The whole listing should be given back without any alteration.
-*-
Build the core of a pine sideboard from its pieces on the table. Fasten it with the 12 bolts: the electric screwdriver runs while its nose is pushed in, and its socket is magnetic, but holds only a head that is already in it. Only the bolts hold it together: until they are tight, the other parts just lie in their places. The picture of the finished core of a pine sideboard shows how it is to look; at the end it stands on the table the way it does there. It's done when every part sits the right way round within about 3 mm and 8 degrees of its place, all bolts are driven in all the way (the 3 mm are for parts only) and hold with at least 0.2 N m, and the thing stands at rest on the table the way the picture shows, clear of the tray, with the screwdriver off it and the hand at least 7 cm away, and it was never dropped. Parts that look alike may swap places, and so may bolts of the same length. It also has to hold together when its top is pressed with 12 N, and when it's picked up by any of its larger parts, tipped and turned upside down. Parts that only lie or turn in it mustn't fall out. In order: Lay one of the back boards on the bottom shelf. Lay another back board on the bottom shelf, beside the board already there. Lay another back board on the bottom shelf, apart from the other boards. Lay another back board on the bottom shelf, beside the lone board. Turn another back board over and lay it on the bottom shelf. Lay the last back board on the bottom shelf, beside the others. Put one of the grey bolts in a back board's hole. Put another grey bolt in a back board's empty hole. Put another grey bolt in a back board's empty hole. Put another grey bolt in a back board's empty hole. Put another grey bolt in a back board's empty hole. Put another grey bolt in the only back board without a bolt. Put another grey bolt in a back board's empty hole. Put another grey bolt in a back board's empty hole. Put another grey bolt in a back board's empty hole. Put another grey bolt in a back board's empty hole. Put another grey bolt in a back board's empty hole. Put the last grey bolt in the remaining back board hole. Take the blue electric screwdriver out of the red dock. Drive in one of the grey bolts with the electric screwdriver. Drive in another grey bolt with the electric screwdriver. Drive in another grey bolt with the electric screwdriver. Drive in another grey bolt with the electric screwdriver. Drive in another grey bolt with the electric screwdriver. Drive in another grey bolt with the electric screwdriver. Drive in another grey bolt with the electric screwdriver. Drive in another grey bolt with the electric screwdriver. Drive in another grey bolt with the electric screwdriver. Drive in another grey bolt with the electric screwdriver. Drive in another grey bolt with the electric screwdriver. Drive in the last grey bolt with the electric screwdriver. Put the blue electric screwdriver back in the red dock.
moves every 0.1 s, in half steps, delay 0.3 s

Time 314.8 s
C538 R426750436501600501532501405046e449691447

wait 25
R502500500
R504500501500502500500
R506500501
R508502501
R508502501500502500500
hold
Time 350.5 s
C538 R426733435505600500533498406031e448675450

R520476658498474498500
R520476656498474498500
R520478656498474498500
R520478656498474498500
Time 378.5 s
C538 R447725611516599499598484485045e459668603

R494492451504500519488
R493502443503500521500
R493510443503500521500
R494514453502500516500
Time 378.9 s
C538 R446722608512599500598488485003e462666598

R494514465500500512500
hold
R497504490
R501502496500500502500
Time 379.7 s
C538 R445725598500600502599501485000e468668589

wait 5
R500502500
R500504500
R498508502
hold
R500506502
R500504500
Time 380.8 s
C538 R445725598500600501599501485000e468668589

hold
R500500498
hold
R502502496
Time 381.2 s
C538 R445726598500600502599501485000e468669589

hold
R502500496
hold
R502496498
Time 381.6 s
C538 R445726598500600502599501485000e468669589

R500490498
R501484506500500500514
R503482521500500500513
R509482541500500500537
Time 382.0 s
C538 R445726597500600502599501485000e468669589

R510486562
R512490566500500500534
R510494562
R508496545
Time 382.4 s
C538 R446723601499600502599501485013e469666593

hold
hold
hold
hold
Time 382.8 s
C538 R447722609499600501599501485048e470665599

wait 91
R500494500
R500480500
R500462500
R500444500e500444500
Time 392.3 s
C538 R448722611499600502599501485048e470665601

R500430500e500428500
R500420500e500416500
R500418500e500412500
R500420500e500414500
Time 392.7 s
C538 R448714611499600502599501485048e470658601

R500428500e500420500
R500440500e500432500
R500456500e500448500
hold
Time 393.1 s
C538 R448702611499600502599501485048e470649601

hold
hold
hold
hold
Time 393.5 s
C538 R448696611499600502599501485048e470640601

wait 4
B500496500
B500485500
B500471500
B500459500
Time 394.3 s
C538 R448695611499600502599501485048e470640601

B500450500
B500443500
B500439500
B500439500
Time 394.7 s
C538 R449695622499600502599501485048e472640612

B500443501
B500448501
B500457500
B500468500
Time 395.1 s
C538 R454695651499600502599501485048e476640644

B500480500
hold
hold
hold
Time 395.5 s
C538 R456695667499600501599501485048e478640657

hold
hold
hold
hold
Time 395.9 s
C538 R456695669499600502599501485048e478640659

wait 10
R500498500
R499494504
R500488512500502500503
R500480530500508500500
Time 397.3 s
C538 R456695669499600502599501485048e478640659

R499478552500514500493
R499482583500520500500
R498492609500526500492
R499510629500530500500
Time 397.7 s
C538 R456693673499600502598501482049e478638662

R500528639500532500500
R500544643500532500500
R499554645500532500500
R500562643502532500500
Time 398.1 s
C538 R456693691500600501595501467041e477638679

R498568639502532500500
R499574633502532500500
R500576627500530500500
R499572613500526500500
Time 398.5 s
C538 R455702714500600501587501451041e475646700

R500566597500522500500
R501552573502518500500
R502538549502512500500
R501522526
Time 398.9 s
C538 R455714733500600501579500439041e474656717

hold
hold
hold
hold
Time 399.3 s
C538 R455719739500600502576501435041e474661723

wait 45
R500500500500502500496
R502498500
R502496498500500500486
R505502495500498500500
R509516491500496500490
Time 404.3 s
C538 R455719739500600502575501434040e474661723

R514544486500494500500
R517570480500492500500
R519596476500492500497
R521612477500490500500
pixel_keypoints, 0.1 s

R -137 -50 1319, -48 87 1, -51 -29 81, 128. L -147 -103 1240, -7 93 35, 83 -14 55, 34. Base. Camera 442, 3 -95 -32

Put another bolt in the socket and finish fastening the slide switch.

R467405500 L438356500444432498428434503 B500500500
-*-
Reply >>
Build the core of a pine sideboard from its pieces on the table. Fasten it with the 12 bolts: the electric screwdriver runs while its nose is pushed in, and its socket is magnetic, but holds only a head that is already in it. Only the bolts hold it together: until they are tight, the other parts just lie in their places. The picture of the finished core of a pine sideboard shows how it is to look; at the end it stands on the table the way it does there. It's done when every part sits the right way round within about 3 mm and 8 degrees of its place, all bolts are driven in all the way (the 3 mm are for parts only) and hold with at least 0.2 N m, and the thing stands at rest on the table the way the picture shows, clear of the tray, with the screwdriver off it and the hand at least 7 cm away, and it was never dropped. Parts that look alike may swap places, and so may bolts of the same length. It also has to hold together when its top is pressed with 12 N, and when it's picked up by any of its larger parts, tipped and turned upside down. Parts that only lie or turn in it mustn't fall out. In order: Lay one of the back boards on the bottom shelf. Lay another back board on the bottom shelf, beside the board already there. Lay another back board on the bottom shelf, apart from the other boards. Lay another back board on the bottom shelf, beside the lone board. Turn another back board over and lay it on the bottom shelf. Lay the last back board on the bottom shelf, beside the others. Put one of the grey bolts in a back board's hole. Put another grey bolt in a back board's empty hole. Put another grey bolt in a back board's empty hole. Put another grey bolt in a back board's empty hole. Put another grey bolt in a back board's empty hole. Put another grey bolt in the only back board without a bolt. Put another grey bolt in a back board's empty hole. Put another grey bolt in a back board's empty hole. Put another grey bolt in a back board's empty hole. Put another grey bolt in a back board's empty hole. Put another grey bolt in a back board's empty hole. Put the last grey bolt in the remaining back board hole. Take the blue electric screwdriver out of the red dock. Drive in one of the grey bolts with the electric screwdriver. Drive in another grey bolt with the electric screwdriver. Drive in another grey bolt with the electric screwdriver. Drive in another grey bolt with the electric screwdriver. Drive in another grey bolt with the electric screwdriver. Drive in another grey bolt with the electric screwdriver. Drive in another grey bolt with the electric screwdriver. Drive in another grey bolt with the electric screwdriver. Drive in another grey bolt with the electric screwdriver. Drive in another grey bolt with the electric screwdriver. Drive in another grey bolt with the electric screwdriver. Drive in the last grey bolt with the electric screwdriver. Put the blue electric screwdriver back in the red dock.
moves every 0.1 s, in half steps, delay 0.3 s

Time 314.8 s
C538 R426750436501600501532501405046e449691447

wait 25
R502500500
R504500501500502500500
R506500501
R508502501
R508502501500502500500
hold
Time 350.5 s
C538 R426733435505600500533498406031e448675450

R520476658498474498500
R520476656498474498500
R520478656498474498500
R520478656498474498500
Time 378.5 s
C538 R447725611516599499598484485045e459668603

R494492451504500519488
R493502443503500521500
R493510443503500521500
R494514453502500516500
Time 378.9 s
C538 R446722608512599500598488485003e462666598

R494514465500500512500
hold
R497504490
R501502496500500502500
Time 379.7 s
C538 R445725598500600502599501485000e468668589

wait 5
R500502500
R500504500
R498508502
hold
R500506502
R500504500
Time 380.8 s
C538 R445725598500600501599501485000e468668589

hold
R500500498
hold
R502502496
Time 381.2 s
C538 R445726598500600502599501485000e468669589

hold
R502500496
hold
R502496498
Time 381.6 s
C538 R445726598500600502599501485000e468669589

R500490498
R501484506500500500514
R503482521500500500513
R509482541500500500537
Time 382.0 s
C538 R445726597500600502599501485000e468669589

R510486562
R512490566500500500534
R510494562
R508496545
Time 382.4 s
C538 R446723601499600502599501485013e469666593

hold
hold
hold
hold
Time 382.8 s
C538 R447722609499600501599501485048e470665599

wait 91
R500494500
R500480500
R500462500
R500444500e500444500
Time 392.3 s
C538 R448722611499600502599501485048e470665601

R500430500e500428500
R500420500e500416500
R500418500e500412500
R500420500e500414500
Time 392.7 s
C538 R448714611499600502599501485048e470658601

R500428500e500420500
R500440500e500432500
R500456500e500448500
hold
Time 393.1 s
C538 R448702611499600502599501485048e470649601

hold
hold
hold
hold
Time 393.5 s
C538 R448696611499600502599501485048e470640601

wait 4
B500496500
B500485500
B500471500
B500459500
Time 394.3 s
C538 R448695611499600502599501485048e470640601

B500450500
B500443500
B500439500
B500439500
Time 394.7 s
C538 R449695622499600502599501485048e472640612

B500443501
B500448501
B500457500
B500468500
Time 395.1 s
C538 R454695651499600502599501485048e476640644

B500480500
hold
hold
hold
Time 395.5 s
C538 R456695667499600501599501485048e478640657

hold
hold
hold
hold
Time 395.9 s
C538 R456695669499600502599501485048e478640659

wait 10
R500498500
R499494504
R500488512500502500503
R500480530500508500500
Time 397.3 s
C538 R456695669499600502599501485048e478640659

R499478552500514500493
R499482583500520500500
R498492609500526500492
R499510629500530500500
Time 397.7 s
C538 R456693673499600502598501482049e478638662

R500528639500532500500
R500544643500532500500
R499554645500532500500
R500562643502532500500
Time 398.1 s
C538 R456693691500600501595501467041e477638679

R498568639502532500500
R499574633502532500500
R500576627500530500500
R499572613500526500500
Time 398.5 s
C538 R455702714500600501587501451041e475646700

R500566597500522500500
R501552573502518500500
R502538549502512500500
R501522526
Time 398.9 s
C538 R455714733500600501579500439041e474656717

hold
hold
hold
hold
Time 399.3 s
C538 R455719739500600502576501435041e474661723

wait 45
R500500500500502500496
R502498500
R502496498500500500486
R505502495500498500500
R509516491500496500490
Time 404.3 s
C538 R455719739500600502575501434040e474661723

R514544486500494500500
R517570480500492500500
R519596476500492500497
R521612477500490500500
pixel_keypoints, 0.1 s

R -137 -50 1319, -48 87 1, -51 -29 81, 128. L -147 -103 1240, -7 93 35, 83 -14 55, 34. Base. Camera 442, 3 -95 -32

Put another bolt in the socket and finish fastening the slide switch.

R467405500 L438356500444432498428434503 B500500500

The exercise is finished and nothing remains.